Par Chafaa Bouaiche, La Tribune
«Réclamer son droit est-il un crime de lèse-majesté ?» s’est interrogé hier un enseignant contractuel en réaction à l’interdiction par la police d’un rassemblement prévu devant le siège de la présidence de la République à El Mouradia. En effet, les enseignants contractuels ayant répondu à l’appel du Conseil national des enseignants contractuels (CNEC) ont été accueillis par un impressionnant dispositif sécuritaire déployé à l’occasion. Si les manifestants ont opté pour l’action pacifique, les policiers, quant à eux, ont préféré le recours à la répression et aux méthodes musclées.
Les habitants d’El Mouradia ont assisté à des scènes désolantes : enseignants malmenés, insultés, intimidés et humiliés par des policiers intraitables. Mourad Tchikou, secrétaire national chargé des conseils du Snapap, M. Boutebal, membre du bureau national du CNEC et un membre de la LADDH ont été embarqués avant d’être relâchés deux heures plus tard.
Enseignant d’histoire-géo dans un lycée à Adrar, Abdenabi était hier au rendez-vous d’El Mouradia. Très déçu par l’attitude des policiers, Abdenabi nous a déclaré qu’il est enseignant contractuel depuis 3 ans et qu’il n’a pas perçu son salaire depuis 18 mois. «Pour la seule wilaya d’Adrar, nous sommes 713 enseignants contractuels dans le secondaire à vivre le calvaire», a tenu à préciser notre interlocuteur. Même sentiment de révolte chez Mustapha, enseignant de langue française dans une école primaire à Gouraya (Tipasa) et son collègue Yacine rencontrés sur le lieu de la protesta. «Je suis licencié en droit, j’enseigne la langue française depuis 8 ans à l’école primaire. En ma qualité d’enseignant contractuel, je perçois un salaire mensuel de 15 000 DA. Pis, il faut attendre parfois 6 mois pour qu’on nous verse nos salaires. Il convient de signaler que nous ne percevons pas les salaires du mois d’août», nous a expliqué Yacine.

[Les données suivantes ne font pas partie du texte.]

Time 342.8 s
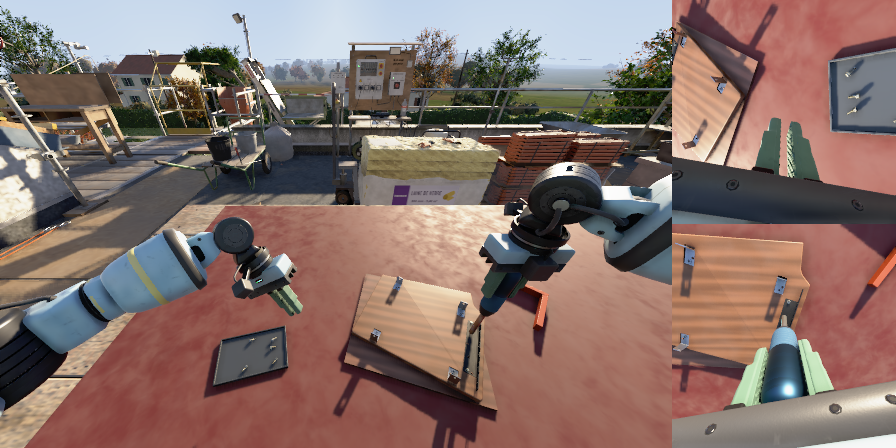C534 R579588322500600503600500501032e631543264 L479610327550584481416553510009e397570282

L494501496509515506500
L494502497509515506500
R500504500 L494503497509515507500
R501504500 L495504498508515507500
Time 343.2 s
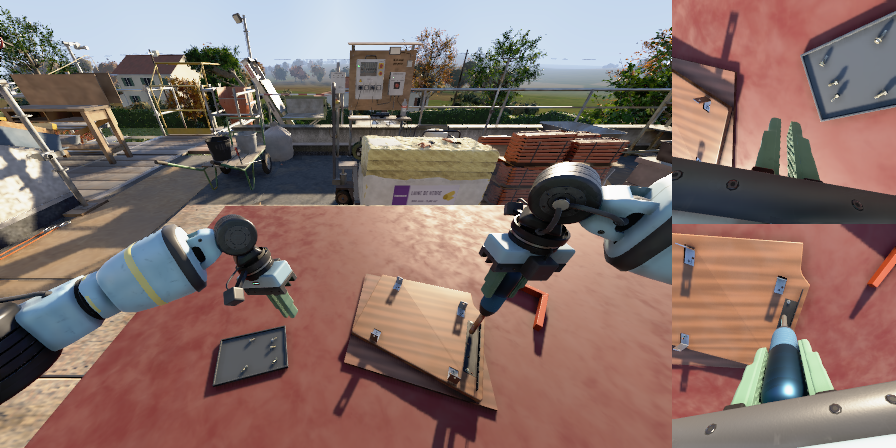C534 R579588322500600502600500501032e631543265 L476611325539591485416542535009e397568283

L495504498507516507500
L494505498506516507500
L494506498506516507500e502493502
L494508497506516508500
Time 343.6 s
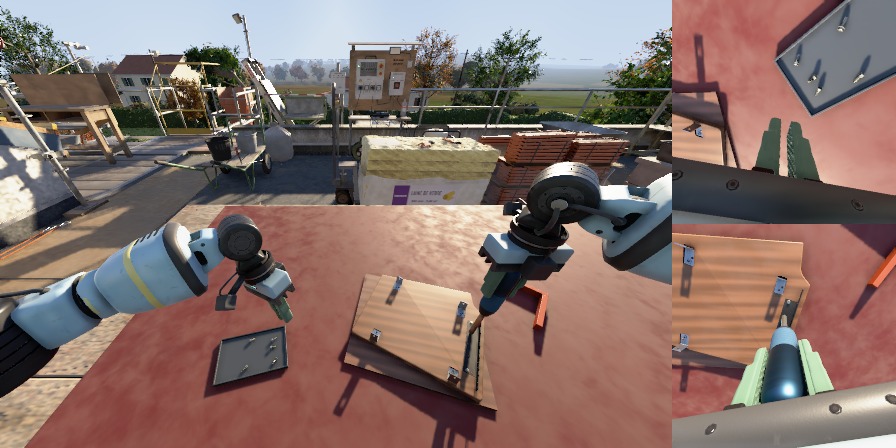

Ces exemples se comptent par milliers, puisque le nombre d’enseignants contractuels est de
40 000. «Cela représente 10% du corps enseignant», a souligné un membre du Conseil des lycées d’Algérie (CLA) venu exprimer sa solidarité agissante avec les grévistes de la faim. «Après 23 jours de grève de la faim, les enseignants n’ont reçu aucune réponse de la part du ministère de l’Education nationale», a regretté le représentant du CLA, avant d’expliquer que la situation exige l’ouverture d’un dialogue pour éviter les dérapages. A cet effet, la chargée de communication du CNEC, Meriem Marouf, a déposé une lettre au niveau du bureau d’ordre de la Présidence et une copie au ministère de l’Education. Dans leur missive, les enseignants contractuels ont appelé les autorités à ouvrir un dialogue pour éviter la catastrophe. Par ailleurs, les enseignants contractuels ont exprimé leur détermination à continuer le combat jusqu’à satisfaction de leurs revendications. Une réunion des grévistes de la faim et des membres des bureaux de wilaya du CNEC est prévue pour samedi prochain à Alger.
Au menu, l’élaboration d’une stratégie de protestation pour les mois prochains. «Nous lançons un appel à toutes les organisations de la société civile et aux partis politiques pour se déterminer vis-à-vis de notre mouvement», a déclaré M. Tchikou.
Pour sa part, le représentant du CLA a affirmé qu’une grève générale sera observée à la prochaine rentrée scolaire. «Si le ministère de l’Education nationale ne prend pas en charge les revendications des enseignants contractuels, qui consistent en premier lieu en leur titularisation, nous allons paralyser le secteur de l’éducation», a souligné le syndicaliste du CLA. Enfin, pour illustrer la situation d’un enseignant contractuel qui n’a pas perçu son salaire depuis trois ans, alors que ses élèves ont obtenu le bac, l’orateur a usé d’une belle expression : «Bac à crédit.»